Жизнь и смерть давно стали для Виктора рутиной. Крысы рождались и умирали чуть ли не каждый день. Он не относился к этим моментам с трепетом, ведь все в итоге сводилось к числам: доходам и убыткам. А кровь была настоящей. Виктор вспоминал первое дыхание созданного им зверька: такого беспомощного и слепого, обреченного на короткую жизнь и долгие страдания. Может быть, в том, что случилось с Анной, ему нужно винить себя. За то, что опять не оказался рядом и не смог защитить. За то, что не дождался, пока она приедет, и взялся за скальпель. За то, что увлекся, опять забыл позвонить. За то, что всегда только тем и занимался, что причинял боль и совершал одни и те ошибки.
— Есть ли разница между убийством крысы и созданием трансгенной крысы, которая умрет? — спросил он.
— Это двойное преступление.
— Драматизируешь, как всегда.
— Вы сами говорили, что на одну генно-модифицированную особь приходятся десятки больных, сотни мертворожденных и тысячи выкидышей. За каждой жизнью стоят множество смертей, а за этими смертями — стоите вы. А люди, глупые, долго верили, что ваши крысы уменьшают количество жертв в экспериментах. Ни черта подобного.
— Конечно. — Виктор рассмеялся. — Это же было очевидно с самого начала.
— Почему? Вы столько всего могли сделать… Вы, с вашими талантами… Вы могли бы сделать этот мир лучше.
— Да вот не хотел.
— Зачем вам это? Вы же знали про имитатор. Больше не нужно использовать в экспериментах животных. Зачем создавать еще одну версию крысы? Ради чего?
— Ты все еще ведешь этот свой канал? Пишешь про моих крыс, о том, какой я злодей?
— Разумеется.
— А ты знала, что твои люди желают Анне смерти? Мол, так мне и надо, пусть она расплачивается.
— Это невозможно! — Вероника отпрянула назад.
— И это вы называете справедливостью? Вы так самоутверждаетесь, да? Вы считаете себя святыми, а на деле вам глубоко плевать друг на друга.
— Мне не плевать. Да, за стенами больницы мы не могли быть друзьями, но я все равно хочу вас поддержать.
— Чтобы почувствовать себя еще более святой? Тебе нравится видеть меня пораженным, вот и приезжаешь.

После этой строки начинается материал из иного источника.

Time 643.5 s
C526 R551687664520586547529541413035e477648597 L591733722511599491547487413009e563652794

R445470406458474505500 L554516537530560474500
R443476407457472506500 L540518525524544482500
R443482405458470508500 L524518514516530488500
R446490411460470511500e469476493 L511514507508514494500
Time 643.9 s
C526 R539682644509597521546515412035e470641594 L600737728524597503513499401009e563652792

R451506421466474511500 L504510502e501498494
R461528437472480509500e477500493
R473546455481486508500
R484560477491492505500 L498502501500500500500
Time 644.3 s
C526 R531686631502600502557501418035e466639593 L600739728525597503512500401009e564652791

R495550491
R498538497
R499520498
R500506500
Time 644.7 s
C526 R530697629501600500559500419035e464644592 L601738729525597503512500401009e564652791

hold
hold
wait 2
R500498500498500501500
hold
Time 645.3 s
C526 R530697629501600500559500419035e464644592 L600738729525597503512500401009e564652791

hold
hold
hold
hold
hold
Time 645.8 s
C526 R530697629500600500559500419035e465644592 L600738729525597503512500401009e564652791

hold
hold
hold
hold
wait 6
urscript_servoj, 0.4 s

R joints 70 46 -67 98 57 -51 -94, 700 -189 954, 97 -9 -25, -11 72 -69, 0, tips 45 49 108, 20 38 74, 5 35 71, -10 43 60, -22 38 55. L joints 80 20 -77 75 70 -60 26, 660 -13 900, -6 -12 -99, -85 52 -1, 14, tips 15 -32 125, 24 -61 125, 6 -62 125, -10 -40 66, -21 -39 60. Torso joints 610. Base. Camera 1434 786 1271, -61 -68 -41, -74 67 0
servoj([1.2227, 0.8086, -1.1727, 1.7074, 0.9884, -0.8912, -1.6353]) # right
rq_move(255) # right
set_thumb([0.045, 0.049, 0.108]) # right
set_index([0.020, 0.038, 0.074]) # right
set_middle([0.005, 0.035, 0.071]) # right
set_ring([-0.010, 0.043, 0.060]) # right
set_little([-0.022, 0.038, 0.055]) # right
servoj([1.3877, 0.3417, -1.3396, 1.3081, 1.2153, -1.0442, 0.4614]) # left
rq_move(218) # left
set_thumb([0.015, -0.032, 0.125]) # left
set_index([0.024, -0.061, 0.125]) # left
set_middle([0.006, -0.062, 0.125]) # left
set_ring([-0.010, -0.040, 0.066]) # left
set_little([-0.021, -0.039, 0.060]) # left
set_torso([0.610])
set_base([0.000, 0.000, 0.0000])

— Вообще-то я приезжаю к Анне.
— Зачем? Ты правда считаешь себя ее подругой? Знаешь, я тебе не верю. Анна ни с кем не общалась просто так, ни в ком не нуждалась. Никогда. Даже во мне. Даже когда была маленькой. Она ни к кому не привязывается. Ты никогда не была ей нужна. И сейчас тем более.
— Вы ведь такой же.
— Да что ты обо мне знаешь?
— Я вижу, как вам больно. Вы, должно быть, хотите прожить эту жизнь заново, без ошибок. Так ведь?
«Все-таки хочет видеть меня пораженным», — подумал Виктор с досадой. Терять, однако, было нечего, и душу излить — больше некому.
— Конечно, — ответил он. — Я был ужасным сыном, ужасным мужем и оказался ужасным отцом. Даже ученый из меня вышел никудышный.
— А как же этот ваш запатентованный метод?
— Да какая разница? — Виктор вытер лицо. — Хочешь знать правду? Он не мой. Я оказался в нужном месте и в нужное время и присвоил его себе. А знаешь почему? Потому что я не мог смириться с тем, что у меня ничего не было. Я был молодым, хотел всего и сразу, иначе, думал, незачем жить. Я хотел богатства и возможностей, чтобы не чувствовать себя жалким. — Виктор посмотрел на дверь, за которой дочь боролась за жизнь.
— Но все равно чувствуете себя жалким, потому что не можете ее спасти?
— Вы все не знаете, что я намного хуже! Все эти слова про то, что эксперименты служат на благо людям, для меня пустой звук. Я делал это ради денег.
— Или ради Анны, ради того, чтобы у нее все было?
— О, узнает ли она меня когда-нибудь? — В памяти Виктора оживали стертые временем воспоминания: ее первый крик, первое слово и первые шаги. — Этот кошмар закончится?..
Был конец мая. За окном все жило и дышало: по улицам текли потоки людей, дул ветер, деревья пахли весной, шумели колеса автомобилей и автобусов, где-то далеко взлетали самолеты. Кричали птицы, отчаянно и громко кричали, словно проклинали это небо. Четыре черных крыла кружили над пыльной дорогой, а посередине нее, совершенно неподвижно, лежал вороненок. Голубые глаза были раскрыты, маленький клюв касался асфальта, а перья колыхались на ветру, обнажая алую рану. Все жило и дышало, кроме него, — птенца, не пережившего свой первый полет.